Water indoor plants often – they tend to dry out faster than plants in the ground. Some varieties may require watering twice daily. Place your garden near a water supply to prevent the need to lug heavy watering cans around. You might want to purchase a shrinking hose that can be attached to your sink to make watering easier.

Hanging and potted plants that live outdoors do not get enough water from rain showers – they must be watered, sometimes more than once a day. If your potting contains fertilizer, you probably won’t need to feed your plants very often if ever. If your soil is not fertilized, you will want to use water-soluble fertilizer to feed your plants.

Use a sprayer bottle to spritz your plants a few times every day to maintain ideal humidity for apartment plants. Plants that are on a balcony or hanging outdoors should be monitored for wind damage. You may need a windshield to prevent plants from drying out too quickly or sustaining heavy leaf damage.

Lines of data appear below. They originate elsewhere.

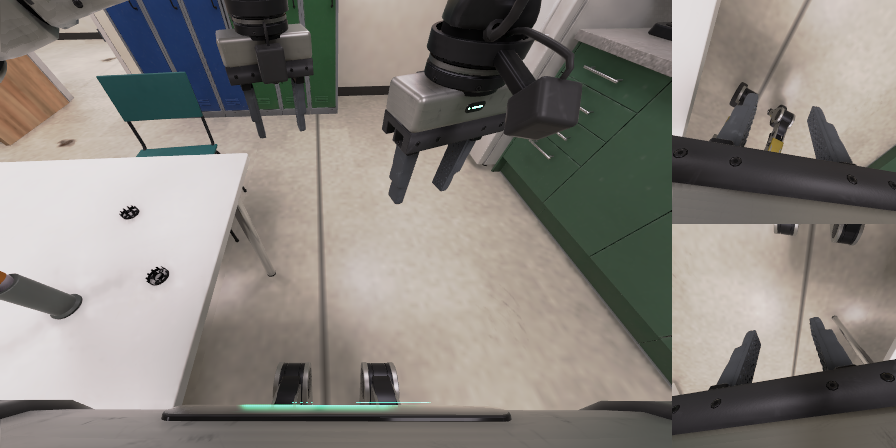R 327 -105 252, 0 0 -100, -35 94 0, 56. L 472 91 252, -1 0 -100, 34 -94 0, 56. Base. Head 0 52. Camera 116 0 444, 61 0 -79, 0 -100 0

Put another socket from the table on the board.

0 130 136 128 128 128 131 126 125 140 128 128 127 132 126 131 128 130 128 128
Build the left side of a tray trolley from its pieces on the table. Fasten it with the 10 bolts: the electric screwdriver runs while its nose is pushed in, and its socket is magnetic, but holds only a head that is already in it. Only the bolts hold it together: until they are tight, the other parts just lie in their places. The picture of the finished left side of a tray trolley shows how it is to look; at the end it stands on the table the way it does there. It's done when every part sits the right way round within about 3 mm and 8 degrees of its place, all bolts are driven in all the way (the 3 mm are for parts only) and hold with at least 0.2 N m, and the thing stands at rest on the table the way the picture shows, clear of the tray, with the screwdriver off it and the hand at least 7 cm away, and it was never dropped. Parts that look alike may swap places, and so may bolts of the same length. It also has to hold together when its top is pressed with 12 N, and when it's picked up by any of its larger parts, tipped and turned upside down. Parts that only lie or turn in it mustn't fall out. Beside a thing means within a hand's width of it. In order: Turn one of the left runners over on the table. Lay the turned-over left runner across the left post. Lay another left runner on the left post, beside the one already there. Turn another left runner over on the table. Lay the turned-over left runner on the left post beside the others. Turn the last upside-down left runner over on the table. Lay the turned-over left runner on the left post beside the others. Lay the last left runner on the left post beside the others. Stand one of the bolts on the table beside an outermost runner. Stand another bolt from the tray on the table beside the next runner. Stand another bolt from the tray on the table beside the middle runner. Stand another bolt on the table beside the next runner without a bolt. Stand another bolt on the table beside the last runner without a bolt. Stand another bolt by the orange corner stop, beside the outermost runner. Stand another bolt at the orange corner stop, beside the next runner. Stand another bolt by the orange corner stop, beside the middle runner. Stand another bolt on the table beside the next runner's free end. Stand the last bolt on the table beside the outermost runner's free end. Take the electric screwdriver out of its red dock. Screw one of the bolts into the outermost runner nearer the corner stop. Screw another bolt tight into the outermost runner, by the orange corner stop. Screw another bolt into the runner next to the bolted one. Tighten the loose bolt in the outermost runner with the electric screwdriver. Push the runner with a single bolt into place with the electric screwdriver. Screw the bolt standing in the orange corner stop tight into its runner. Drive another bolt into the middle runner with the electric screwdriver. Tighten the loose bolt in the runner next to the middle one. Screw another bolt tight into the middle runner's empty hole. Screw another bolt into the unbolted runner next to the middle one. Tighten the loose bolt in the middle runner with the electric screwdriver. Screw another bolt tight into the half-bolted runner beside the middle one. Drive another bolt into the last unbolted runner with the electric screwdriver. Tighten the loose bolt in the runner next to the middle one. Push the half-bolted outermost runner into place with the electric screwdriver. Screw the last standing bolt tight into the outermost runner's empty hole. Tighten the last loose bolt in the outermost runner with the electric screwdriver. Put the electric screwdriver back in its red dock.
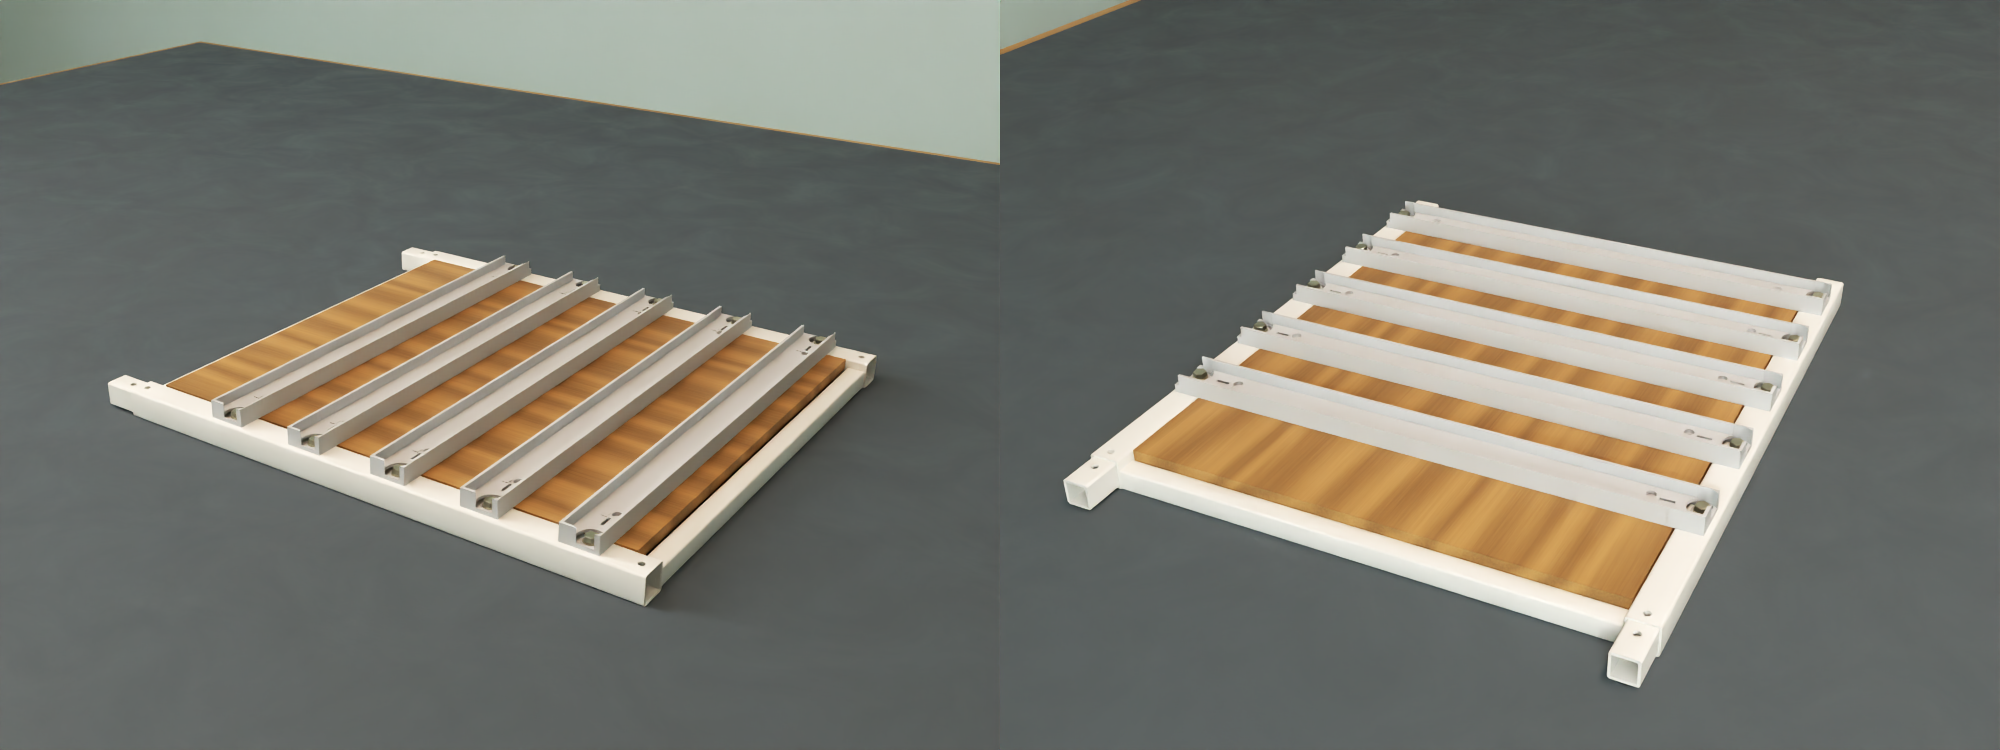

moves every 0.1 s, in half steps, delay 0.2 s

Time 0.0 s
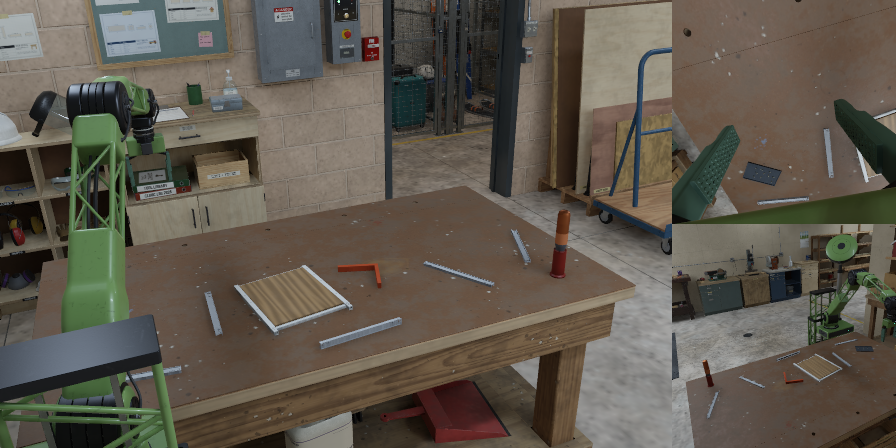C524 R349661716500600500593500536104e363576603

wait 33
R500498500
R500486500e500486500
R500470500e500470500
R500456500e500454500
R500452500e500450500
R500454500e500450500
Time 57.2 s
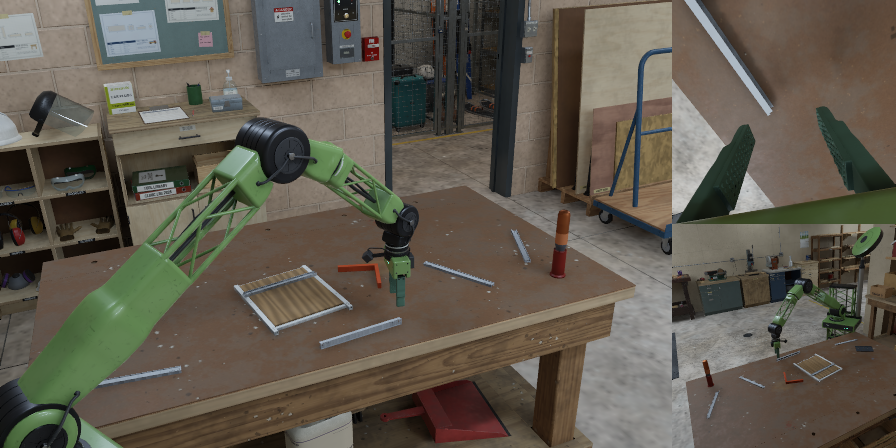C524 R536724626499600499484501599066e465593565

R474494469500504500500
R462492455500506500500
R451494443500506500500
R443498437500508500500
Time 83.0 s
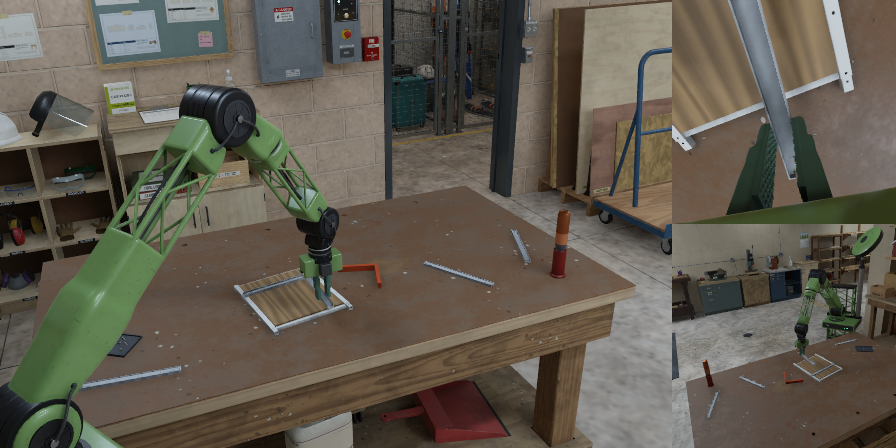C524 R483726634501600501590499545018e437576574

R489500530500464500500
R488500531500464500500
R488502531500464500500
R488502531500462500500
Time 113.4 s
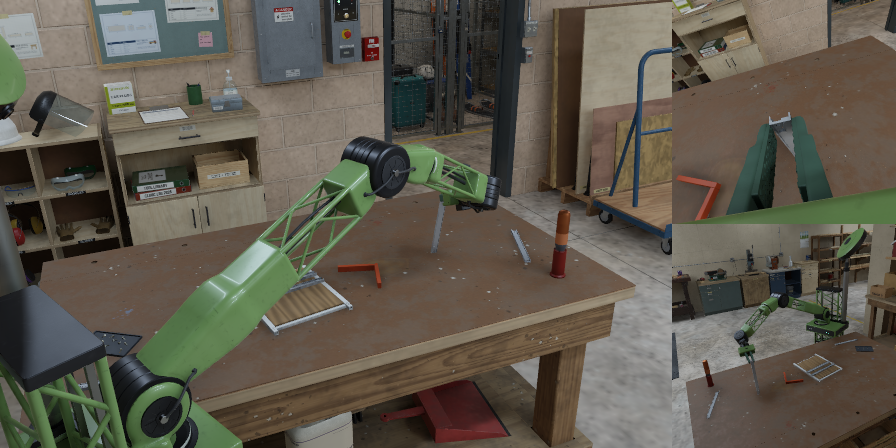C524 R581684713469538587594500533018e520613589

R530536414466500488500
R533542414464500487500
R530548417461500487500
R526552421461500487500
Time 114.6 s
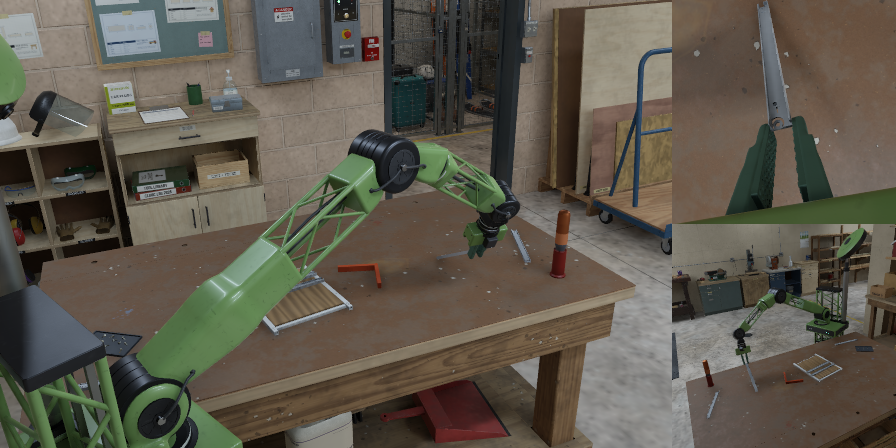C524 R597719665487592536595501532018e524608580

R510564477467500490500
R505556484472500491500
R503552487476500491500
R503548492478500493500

Apartment GardeningContainers can be very heavy when they are full of soil and water. Window sill planters and window boxes should be fully secured to the window sill so that they cannot damage the sill. If you plant on a balcony or rooftop, check with the apartment management about how much weight the structure can handle.

Seeds are a fun and easy way to start your garden, but if you want to start your garden immediately, try buying small plants. Here are a few suggestions about plants that might do well in your apartment:

Herbs – Herbs are perfectly happy in containers. Some kitchen favorites include parsley, chives, mint, thyme, basil, and lavender.

Salad Greens – Lettuces grow quickly and put out shallow roots, and do well in low light as long as they are well watered. Try Spinach, Bibb lettuce, or Arugula.

Chile Peppers – Peppers produce fruit year-round, grow famously well in pots, and tolerate lower light conditions.

Strawberries – Although strawberries require a lot of sun, a nice sunny window sill can produce a pretty (and delicious) batch of plants. Be sure to use pots that are 12” deep.

Tomatoes – Tomatoes grow well in containers, although the plants can be heavy and require a lot of light. They do best in 30” diameter pots or larger and on balconies, although hanging pots with a sturdy hook can produce very nice results.

Harvest frequently – apartment gardeners are sometimes shy about harvesting, hoping for a larger harvest or fearing that harvesting will harm plants. Harvesting actually stimulates the plant to set more flowers and create more fruit, so enjoy the bounty of your Charlottesville apartment garden regularly!